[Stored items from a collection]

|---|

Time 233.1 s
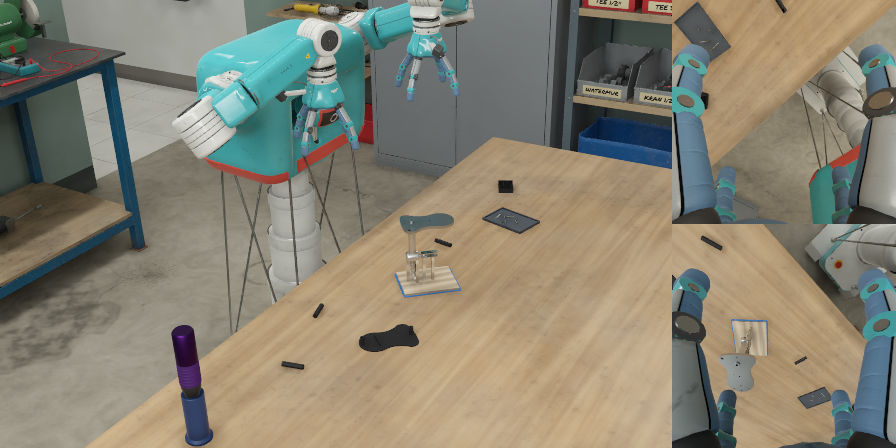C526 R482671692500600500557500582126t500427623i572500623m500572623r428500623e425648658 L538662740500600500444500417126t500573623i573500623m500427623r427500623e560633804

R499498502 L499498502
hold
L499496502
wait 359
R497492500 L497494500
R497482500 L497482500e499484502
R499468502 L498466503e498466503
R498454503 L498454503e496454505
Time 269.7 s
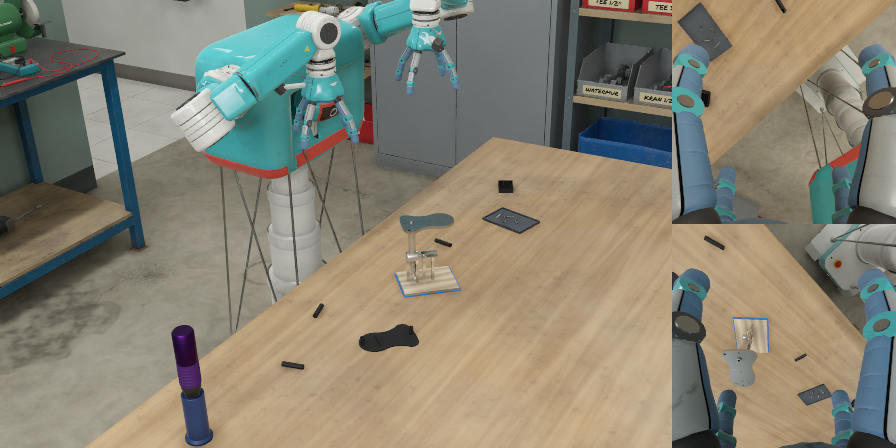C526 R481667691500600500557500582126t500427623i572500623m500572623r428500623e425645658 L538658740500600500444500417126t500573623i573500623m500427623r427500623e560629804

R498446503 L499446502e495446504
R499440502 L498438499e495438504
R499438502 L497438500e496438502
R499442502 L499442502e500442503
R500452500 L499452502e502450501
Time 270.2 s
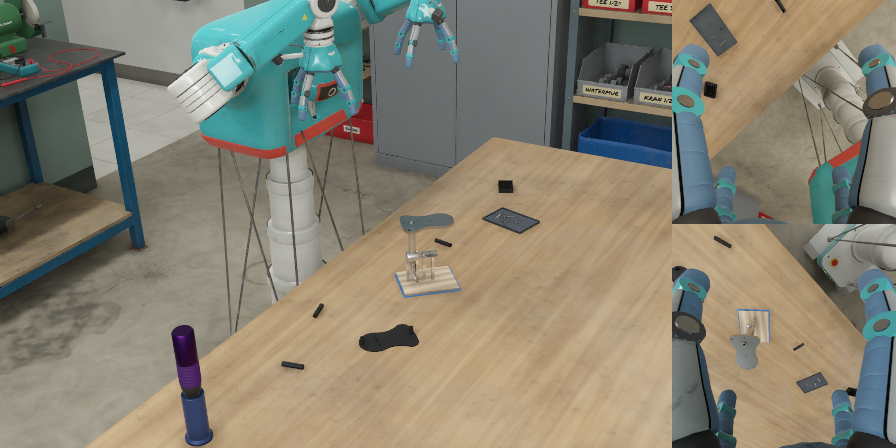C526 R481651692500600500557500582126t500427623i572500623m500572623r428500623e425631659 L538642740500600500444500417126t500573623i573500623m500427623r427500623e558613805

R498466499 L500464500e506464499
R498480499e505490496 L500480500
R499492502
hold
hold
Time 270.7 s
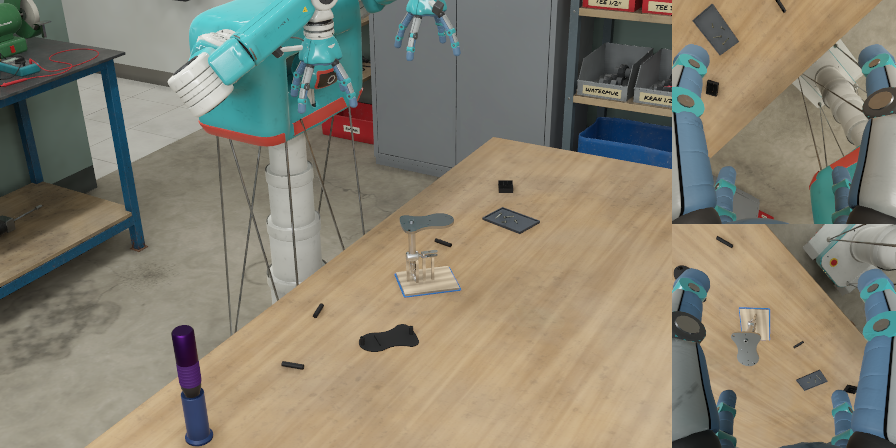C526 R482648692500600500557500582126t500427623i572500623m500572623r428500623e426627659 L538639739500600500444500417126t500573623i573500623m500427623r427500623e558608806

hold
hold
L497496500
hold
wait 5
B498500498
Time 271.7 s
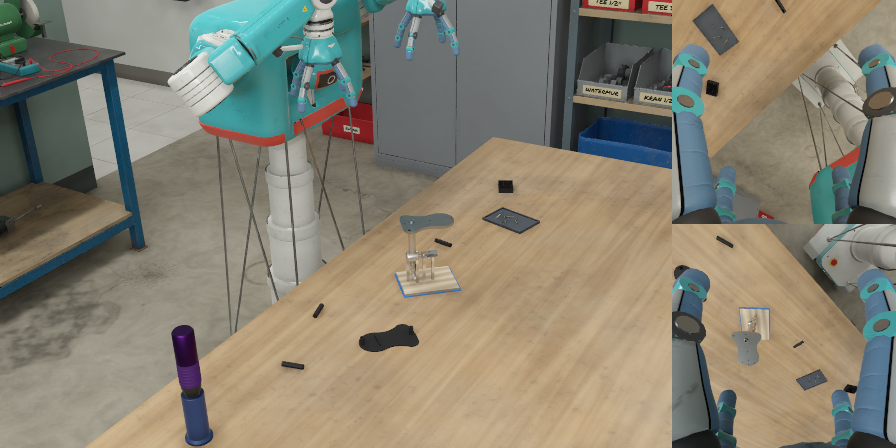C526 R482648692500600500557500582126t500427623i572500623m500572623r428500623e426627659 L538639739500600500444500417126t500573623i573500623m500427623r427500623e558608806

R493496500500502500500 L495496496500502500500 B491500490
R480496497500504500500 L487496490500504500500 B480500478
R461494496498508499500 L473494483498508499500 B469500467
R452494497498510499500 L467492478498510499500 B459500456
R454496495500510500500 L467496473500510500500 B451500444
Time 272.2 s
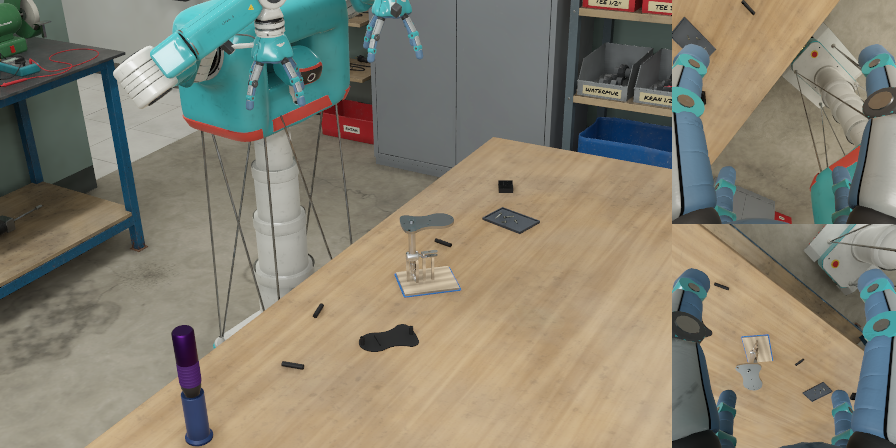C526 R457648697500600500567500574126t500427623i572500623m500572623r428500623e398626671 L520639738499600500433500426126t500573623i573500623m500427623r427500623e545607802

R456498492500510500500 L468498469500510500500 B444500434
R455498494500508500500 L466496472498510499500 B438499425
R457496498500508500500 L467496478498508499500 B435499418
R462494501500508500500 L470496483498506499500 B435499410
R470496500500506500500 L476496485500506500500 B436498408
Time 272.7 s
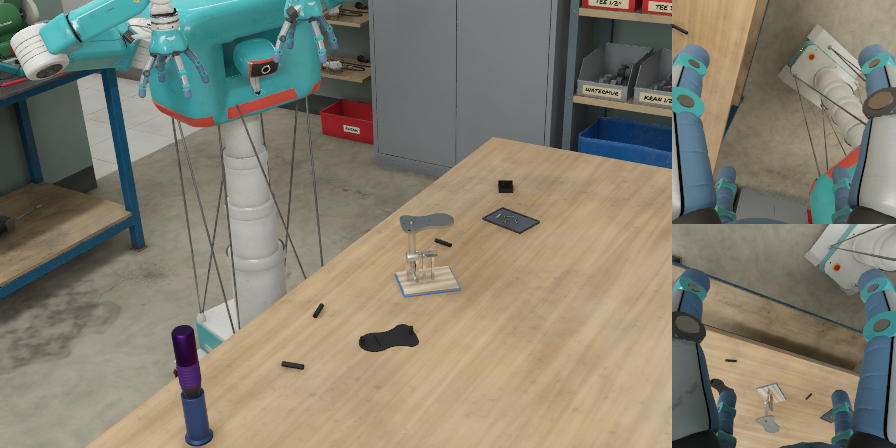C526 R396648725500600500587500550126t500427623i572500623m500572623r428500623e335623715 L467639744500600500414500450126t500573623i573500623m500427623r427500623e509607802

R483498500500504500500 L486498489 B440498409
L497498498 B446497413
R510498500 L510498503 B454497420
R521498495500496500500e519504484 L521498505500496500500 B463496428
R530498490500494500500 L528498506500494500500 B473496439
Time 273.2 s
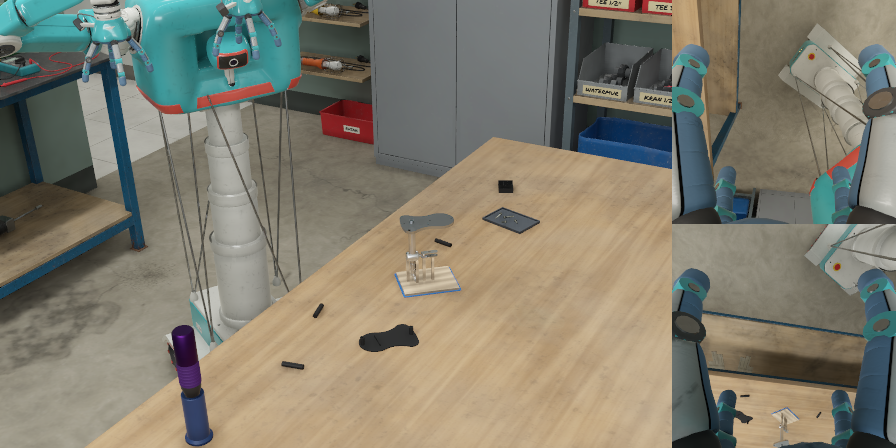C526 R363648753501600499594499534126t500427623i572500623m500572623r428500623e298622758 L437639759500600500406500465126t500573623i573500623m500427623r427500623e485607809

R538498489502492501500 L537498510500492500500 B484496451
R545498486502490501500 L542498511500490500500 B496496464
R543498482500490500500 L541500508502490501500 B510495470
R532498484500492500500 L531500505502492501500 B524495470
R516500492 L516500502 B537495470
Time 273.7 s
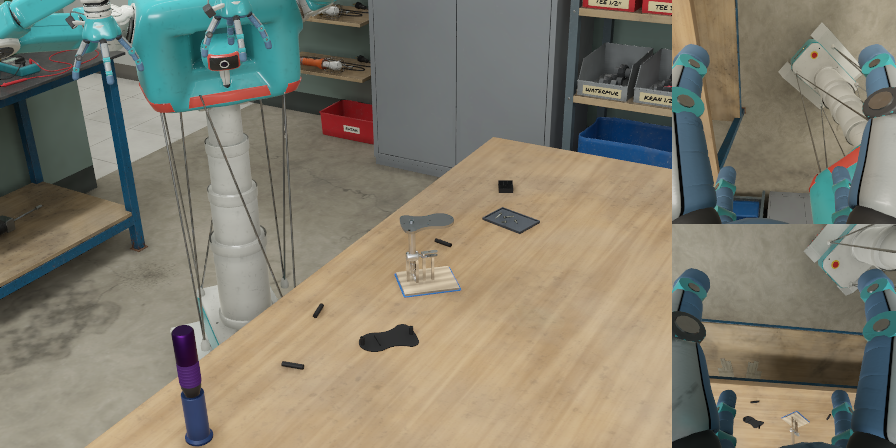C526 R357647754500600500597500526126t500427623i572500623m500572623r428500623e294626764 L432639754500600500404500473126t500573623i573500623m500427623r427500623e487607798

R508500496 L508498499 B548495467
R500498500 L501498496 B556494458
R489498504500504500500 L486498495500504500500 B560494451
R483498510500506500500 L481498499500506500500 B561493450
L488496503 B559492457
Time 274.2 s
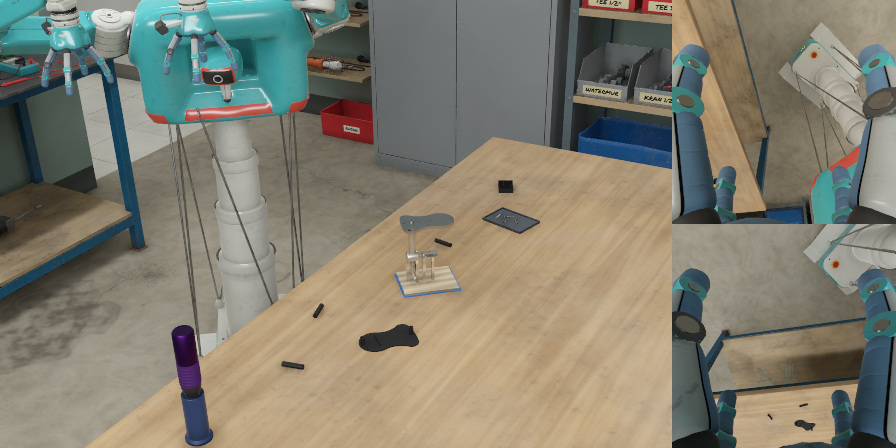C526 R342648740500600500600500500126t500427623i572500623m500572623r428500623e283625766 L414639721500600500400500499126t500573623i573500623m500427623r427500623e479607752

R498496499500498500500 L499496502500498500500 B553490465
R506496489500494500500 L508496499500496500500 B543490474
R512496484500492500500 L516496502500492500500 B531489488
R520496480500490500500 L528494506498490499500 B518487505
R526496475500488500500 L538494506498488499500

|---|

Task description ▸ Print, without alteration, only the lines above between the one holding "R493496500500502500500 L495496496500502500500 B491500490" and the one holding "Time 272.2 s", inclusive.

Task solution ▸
R493496500500502500500 L495496496500502500500 B491500490
R480496497500504500500 L487496490500504500500 B480500478
R461494496498508499500 L473494483498508499500 B469500467
R452494497498510499500 L467492478498510499500 B459500456
R454496495500510500500 L467496473500510500500 B451500444
Time 272.2 s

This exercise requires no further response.